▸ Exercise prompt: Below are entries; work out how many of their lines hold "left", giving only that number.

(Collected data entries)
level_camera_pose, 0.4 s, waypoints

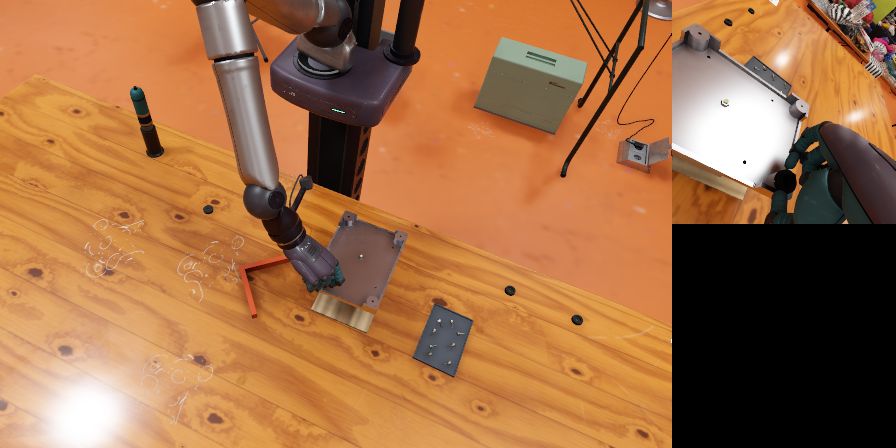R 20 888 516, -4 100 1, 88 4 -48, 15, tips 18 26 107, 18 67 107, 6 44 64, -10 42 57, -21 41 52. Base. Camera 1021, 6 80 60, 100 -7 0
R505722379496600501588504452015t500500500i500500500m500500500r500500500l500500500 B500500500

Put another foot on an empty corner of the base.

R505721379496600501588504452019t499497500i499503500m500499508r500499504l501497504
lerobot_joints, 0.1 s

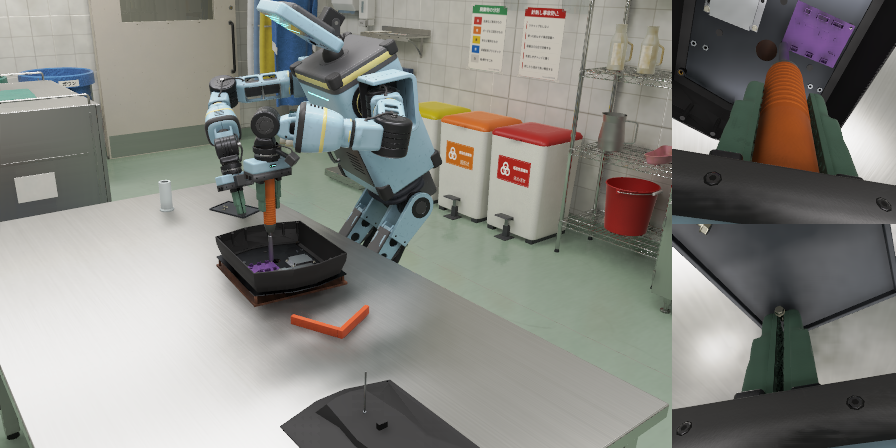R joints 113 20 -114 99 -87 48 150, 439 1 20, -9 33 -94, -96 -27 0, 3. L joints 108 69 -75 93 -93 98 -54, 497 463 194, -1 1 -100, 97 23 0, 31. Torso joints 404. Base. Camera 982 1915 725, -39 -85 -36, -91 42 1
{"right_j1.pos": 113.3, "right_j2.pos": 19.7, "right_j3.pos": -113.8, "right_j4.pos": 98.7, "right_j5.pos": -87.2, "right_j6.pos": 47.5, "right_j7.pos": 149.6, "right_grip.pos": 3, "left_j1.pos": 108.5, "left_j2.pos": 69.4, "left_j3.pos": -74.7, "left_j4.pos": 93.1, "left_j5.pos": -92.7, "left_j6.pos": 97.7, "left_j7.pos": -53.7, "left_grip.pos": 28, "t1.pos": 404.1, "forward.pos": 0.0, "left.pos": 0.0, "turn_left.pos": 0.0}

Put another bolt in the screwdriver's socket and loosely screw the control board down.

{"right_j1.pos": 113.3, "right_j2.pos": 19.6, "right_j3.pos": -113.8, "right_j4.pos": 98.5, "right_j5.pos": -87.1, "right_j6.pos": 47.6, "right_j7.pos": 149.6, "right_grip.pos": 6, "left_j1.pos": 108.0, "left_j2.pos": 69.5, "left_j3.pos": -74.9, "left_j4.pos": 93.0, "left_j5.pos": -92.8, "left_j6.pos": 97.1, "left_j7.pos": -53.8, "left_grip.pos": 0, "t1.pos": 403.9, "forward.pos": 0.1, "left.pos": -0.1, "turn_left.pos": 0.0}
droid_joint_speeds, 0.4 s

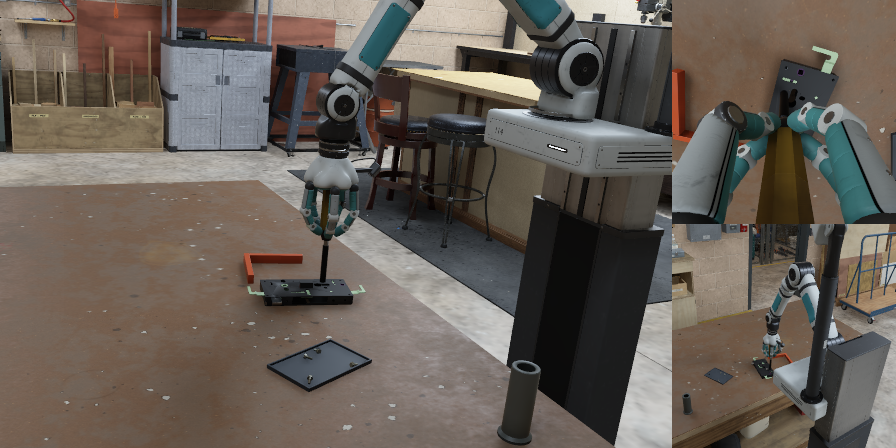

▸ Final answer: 2